Passend dazu die Nachricht, daß Olivier Ndjimbi-Tshiende, seines Zeichens farbiger Pfarrer der Gemeinde Zorneding/Bayern, aufgrund von Morddrohungen und rassistischer Hetze das Handtuch wirft. Da kann man als Pfarrer vielleicht noch Anzeige erstatten, was aber in der derzeitigen Situation lediglich symbolischen Charakter hat. Da steht auf der einen Seite ein in Deutschland habilitierter Philosoph und auf der anderen… ach, lassen wir das! Es war ja keine Testwahl.

Alf Frommer schreibt auf seinem Blog kressNews einen lesenswerten Text: »Meinung schafft am Ende kein Vertrauen«.

»Meinung hat jeder. […] Dafür braucht es keine mehrjährige Ausbildung und man muss keine Sekunde dafür recherchieren oder anstrengend Informationen doppelt checken.

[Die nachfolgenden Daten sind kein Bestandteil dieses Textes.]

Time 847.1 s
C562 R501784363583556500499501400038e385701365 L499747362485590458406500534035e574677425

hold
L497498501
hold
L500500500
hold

Sie ist einfach da. Ob am Stammtisch, der Regierungsbank oder auf der Internet-Konferenz (da besonders). Auch dieser Einwurf für kress.de ist einfach nur eine kleine Meinung im Meer von Meinungen. Genauso wie die Unmengen an Hass-Kommentaren im Netz. Man kann mit Fug und Recht behaupten: Meinung ist heute der beliebteste Content im Internet. Schnell produziert und je provokanter desto populärer.«

Sein Schwenk zum professionellen Journalismus und der durchaus richtigen Feststellung eines »Nachrichten Entertainments« hinterläßt allerdings ein schales Gefühl. Es fehlt etwas.

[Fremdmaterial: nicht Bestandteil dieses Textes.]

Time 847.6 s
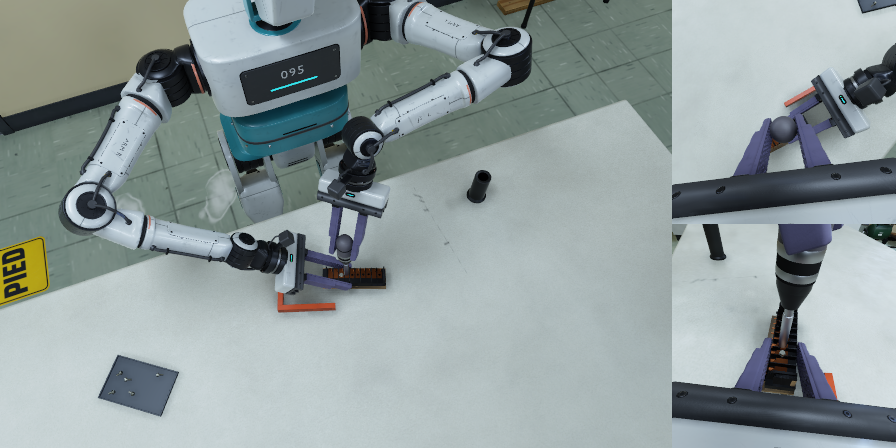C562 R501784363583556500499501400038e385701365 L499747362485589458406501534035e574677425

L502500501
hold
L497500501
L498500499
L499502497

»Natürlich ist es richtig, in Zeiten von brennenden Flüchtlingsheimen Stellung zu beziehen. Wenn daraus aber ein dauernder Kampf mit Nazis und deren Sympathisanten wird, verliert der Journalismus seine ursprüngliche Wächter-Rolle.

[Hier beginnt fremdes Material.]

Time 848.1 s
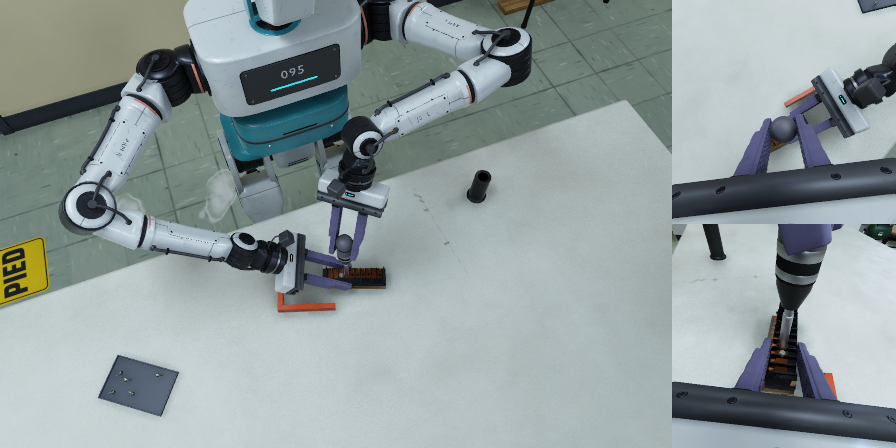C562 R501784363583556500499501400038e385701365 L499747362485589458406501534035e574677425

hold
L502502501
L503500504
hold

Das führt ohne großen Umweg schnell zu dem berüchtigten Satz »Einen guten Journalisten erkennt man daran, daß er sich nicht gemein macht mit einer Sache, auch nicht mit einer guten.« Ohne auf die anhaltende Diskussion darüber einzugehen, fehlt etwas bei der Bewertung Alf Frommers etwas wie auch beim Zitat Hans Joachim Friedrichs.
Es ist das Wort Haltung. Das ist eine Eigenschaft, die auch eine vielleicht als reaktionär empfundene Haltung notfalls erträglich macht, aber in jedem Falle die Grundvoraussetzung von Journalismus überhaupt.
Wenn in der Türkei eine Zeitungsredaktion mit Gewalt in die Hände der herrschenden Regierung gebracht wird oder wie Frommer schreibt sich »ein dauernder Kampf mit Nazis und deren Sympathisanten« abzeichnet, ist Schluß mit jeder Neutralität. Dann gilt es, eine Haltung zu bewahren und zu vertreten. Der Kampf gegen Neonazis (die alles andere als »neo« sind) und gegen jede Einschränkung der Pressefreiheit sind keine »Meinung«.

Das Beispiel Frommers mit der Journalistin Anja Reschke hinkt: Ihre öffentlichen Kommentare zur Situation der Flüchtlinge ist mitnichten eine Meinung. Sie hat Haltung gezeigt und genau so sollte man es auch nennen.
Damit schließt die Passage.